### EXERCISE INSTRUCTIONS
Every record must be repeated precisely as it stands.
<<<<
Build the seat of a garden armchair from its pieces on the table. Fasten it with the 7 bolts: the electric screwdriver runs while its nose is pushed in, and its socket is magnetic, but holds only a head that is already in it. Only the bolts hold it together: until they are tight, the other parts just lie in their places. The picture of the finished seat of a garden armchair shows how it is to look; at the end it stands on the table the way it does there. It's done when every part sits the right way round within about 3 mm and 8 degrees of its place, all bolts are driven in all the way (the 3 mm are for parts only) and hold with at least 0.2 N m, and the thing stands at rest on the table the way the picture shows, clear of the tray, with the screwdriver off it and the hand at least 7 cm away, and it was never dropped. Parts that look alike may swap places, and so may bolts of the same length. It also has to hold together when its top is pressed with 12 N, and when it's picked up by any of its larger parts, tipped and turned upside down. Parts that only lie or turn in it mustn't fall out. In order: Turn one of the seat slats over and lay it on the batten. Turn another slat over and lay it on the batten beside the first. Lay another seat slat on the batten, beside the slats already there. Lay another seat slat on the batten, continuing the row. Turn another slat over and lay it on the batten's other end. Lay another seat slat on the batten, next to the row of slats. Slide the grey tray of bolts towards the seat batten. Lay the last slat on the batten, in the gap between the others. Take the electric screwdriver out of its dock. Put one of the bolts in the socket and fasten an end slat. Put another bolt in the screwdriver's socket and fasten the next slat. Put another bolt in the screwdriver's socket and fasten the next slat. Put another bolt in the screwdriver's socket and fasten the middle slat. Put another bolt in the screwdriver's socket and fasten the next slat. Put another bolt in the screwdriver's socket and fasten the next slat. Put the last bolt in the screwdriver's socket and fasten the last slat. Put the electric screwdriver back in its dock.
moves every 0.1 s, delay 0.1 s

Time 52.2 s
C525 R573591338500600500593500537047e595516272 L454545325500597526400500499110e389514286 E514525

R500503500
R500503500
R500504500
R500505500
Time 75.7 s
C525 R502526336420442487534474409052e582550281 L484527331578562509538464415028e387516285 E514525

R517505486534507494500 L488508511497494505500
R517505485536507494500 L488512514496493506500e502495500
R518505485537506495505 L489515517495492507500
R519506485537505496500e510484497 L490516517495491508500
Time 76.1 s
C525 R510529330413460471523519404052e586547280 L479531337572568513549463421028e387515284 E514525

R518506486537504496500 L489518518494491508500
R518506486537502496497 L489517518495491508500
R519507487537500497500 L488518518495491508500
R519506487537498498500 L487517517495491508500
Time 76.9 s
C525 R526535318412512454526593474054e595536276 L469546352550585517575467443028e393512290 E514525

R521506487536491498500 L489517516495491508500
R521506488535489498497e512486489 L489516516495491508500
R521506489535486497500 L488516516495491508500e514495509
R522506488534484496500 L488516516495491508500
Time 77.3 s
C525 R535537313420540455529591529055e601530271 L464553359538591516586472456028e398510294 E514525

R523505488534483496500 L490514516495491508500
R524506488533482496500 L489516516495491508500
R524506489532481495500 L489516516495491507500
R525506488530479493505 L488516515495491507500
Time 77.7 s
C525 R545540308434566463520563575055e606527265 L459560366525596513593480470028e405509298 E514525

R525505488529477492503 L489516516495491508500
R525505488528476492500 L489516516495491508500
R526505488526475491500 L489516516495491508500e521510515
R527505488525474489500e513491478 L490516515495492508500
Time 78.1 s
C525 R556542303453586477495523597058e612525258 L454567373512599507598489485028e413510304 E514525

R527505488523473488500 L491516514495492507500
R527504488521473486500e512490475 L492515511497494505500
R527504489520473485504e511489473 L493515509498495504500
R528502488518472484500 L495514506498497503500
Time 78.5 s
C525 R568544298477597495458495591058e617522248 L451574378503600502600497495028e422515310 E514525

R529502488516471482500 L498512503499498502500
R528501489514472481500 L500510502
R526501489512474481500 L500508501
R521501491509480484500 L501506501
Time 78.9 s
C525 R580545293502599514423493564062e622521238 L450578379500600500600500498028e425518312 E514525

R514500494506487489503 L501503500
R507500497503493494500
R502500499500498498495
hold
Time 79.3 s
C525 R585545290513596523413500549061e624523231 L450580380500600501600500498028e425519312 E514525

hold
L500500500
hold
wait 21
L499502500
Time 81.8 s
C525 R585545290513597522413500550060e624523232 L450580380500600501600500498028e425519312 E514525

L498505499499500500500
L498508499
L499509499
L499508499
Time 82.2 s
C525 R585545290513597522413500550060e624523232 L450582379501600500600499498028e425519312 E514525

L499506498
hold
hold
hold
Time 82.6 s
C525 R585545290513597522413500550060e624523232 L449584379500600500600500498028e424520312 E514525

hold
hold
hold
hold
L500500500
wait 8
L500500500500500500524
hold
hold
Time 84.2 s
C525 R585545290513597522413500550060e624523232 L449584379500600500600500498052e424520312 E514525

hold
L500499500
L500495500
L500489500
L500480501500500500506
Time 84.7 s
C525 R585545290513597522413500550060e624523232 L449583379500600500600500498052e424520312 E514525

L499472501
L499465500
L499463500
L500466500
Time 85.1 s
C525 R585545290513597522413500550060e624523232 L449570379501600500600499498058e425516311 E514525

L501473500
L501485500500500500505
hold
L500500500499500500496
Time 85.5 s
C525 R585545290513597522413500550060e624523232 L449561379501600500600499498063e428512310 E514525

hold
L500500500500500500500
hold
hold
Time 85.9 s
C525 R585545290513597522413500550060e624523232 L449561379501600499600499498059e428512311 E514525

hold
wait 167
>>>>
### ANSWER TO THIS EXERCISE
Build the seat of a garden armchair from its pieces on the table. Fasten it with the 7 bolts: the electric screwdriver runs while its nose is pushed in, and its socket is magnetic, but holds only a head that is already in it. Only the bolts hold it together: until they are tight, the other parts just lie in their places. The picture of the finished seat of a garden armchair shows how it is to look; at the end it stands on the table the way it does there. It's done when every part sits the right way round within about 3 mm and 8 degrees of its place, all bolts are driven in all the way (the 3 mm are for parts only) and hold with at least 0.2 N m, and the thing stands at rest on the table the way the picture shows, clear of the tray, with the screwdriver off it and the hand at least 7 cm away, and it was never dropped. Parts that look alike may swap places, and so may bolts of the same length. It also has to hold together when its top is pressed with 12 N, and when it's picked up by any of its larger parts, tipped and turned upside down. Parts that only lie or turn in it mustn't fall out. In order: Turn one of the seat slats over and lay it on the batten. Turn another slat over and lay it on the batten beside the first. Lay another seat slat on the batten, beside the slats already there. Lay another seat slat on the batten, continuing the row. Turn another slat over and lay it on the batten's other end. Lay another seat slat on the batten, next to the row of slats. Slide the grey tray of bolts towards the seat batten. Lay the last slat on the batten, in the gap between the others. Take the electric screwdriver out of its dock. Put one of the bolts in the socket and fasten an end slat. Put another bolt in the screwdriver's socket and fasten the next slat. Put another bolt in the screwdriver's socket and fasten the next slat. Put another bolt in the screwdriver's socket and fasten the middle slat. Put another bolt in the screwdriver's socket and fasten the next slat. Put another bolt in the screwdriver's socket and fasten the next slat. Put the last bolt in the screwdriver's socket and fasten the last slat. Put the electric screwdriver back in its dock.
moves every 0.1 s, delay 0.1 s

Time 52.2 s
C525 R573591338500600500593500537047e595516272 L454545325500597526400500499110e389514286 E514525

R500503500
R500503500
R500504500
R500505500
Time 75.7 s
C525 R502526336420442487534474409052e582550281 L484527331578562509538464415028e387516285 E514525

R517505486534507494500 L488508511497494505500
R517505485536507494500 L488512514496493506500e502495500
R518505485537506495505 L489515517495492507500
R519506485537505496500e510484497 L490516517495491508500
Time 76.1 s
C525 R510529330413460471523519404052e586547280 L479531337572568513549463421028e387515284 E514525

R518506486537504496500 L489518518494491508500
R518506486537502496497 L489517518495491508500
R519507487537500497500 L488518518495491508500
R519506487537498498500 L487517517495491508500
Time 76.9 s
C525 R526535318412512454526593474054e595536276 L469546352550585517575467443028e393512290 E514525

R521506487536491498500 L489517516495491508500
R521506488535489498497e512486489 L489516516495491508500
R521506489535486497500 L488516516495491508500e514495509
R522506488534484496500 L488516516495491508500
Time 77.3 s
C525 R535537313420540455529591529055e601530271 L464553359538591516586472456028e398510294 E514525

R523505488534483496500 L490514516495491508500
R524506488533482496500 L489516516495491508500
R524506489532481495500 L489516516495491507500
R525506488530479493505 L488516515495491507500
Time 77.7 s
C525 R545540308434566463520563575055e606527265 L459560366525596513593480470028e405509298 E514525

R525505488529477492503 L489516516495491508500
R525505488528476492500 L489516516495491508500
R526505488526475491500 L489516516495491508500e521510515
R527505488525474489500e513491478 L490516515495492508500
Time 78.1 s
C525 R556542303453586477495523597058e612525258 L454567373512599507598489485028e413510304 E514525

R527505488523473488500 L491516514495492507500
R527504488521473486500e512490475 L492515511497494505500
R527504489520473485504e511489473 L493515509498495504500
R528502488518472484500 L495514506498497503500
Time 78.5 s
C525 R568544298477597495458495591058e617522248 L451574378503600502600497495028e422515310 E514525

R529502488516471482500 L498512503499498502500
R528501489514472481500 L500510502
R526501489512474481500 L500508501
R521501491509480484500 L501506501
Time 78.9 s
C525 R580545293502599514423493564062e622521238 L450578379500600500600500498028e425518312 E514525

R514500494506487489503 L501503500
R507500497503493494500
R502500499500498498495
hold
Time 79.3 s
C525 R585545290513596523413500549061e624523231 L450580380500600501600500498028e425519312 E514525

hold
L500500500
hold
wait 21
L499502500
Time 81.8 s
C525 R585545290513597522413500550060e624523232 L450580380500600501600500498028e425519312 E514525

L498505499499500500500
L498508499
L499509499
L499508499
Time 82.2 s
C525 R585545290513597522413500550060e624523232 L450582379501600500600499498028e425519312 E514525

L499506498
hold
hold
hold
Time 82.6 s
C525 R585545290513597522413500550060e624523232 L449584379500600500600500498028e424520312 E514525

hold
hold
hold
hold
L500500500
wait 8
L500500500500500500524
hold
hold
Time 84.2 s
C525 R585545290513597522413500550060e624523232 L449584379500600500600500498052e424520312 E514525

hold
L500499500
L500495500
L500489500
L500480501500500500506
Time 84.7 s
C525 R585545290513597522413500550060e624523232 L449583379500600500600500498052e424520312 E514525

L499472501
L499465500
L499463500
L500466500
Time 85.1 s
C525 R585545290513597522413500550060e624523232 L449570379501600500600499498058e425516311 E514525

L501473500
L501485500500500500505
hold
L500500500499500500496
Time 85.5 s
C525 R585545290513597522413500550060e624523232 L449561379501600500600499498063e428512310 E514525

hold
L500500500500500500500
hold
hold
Time 85.9 s
C525 R585545290513597522413500550060e624523232 L449561379501600499600499498059e428512311 E514525

hold
wait 167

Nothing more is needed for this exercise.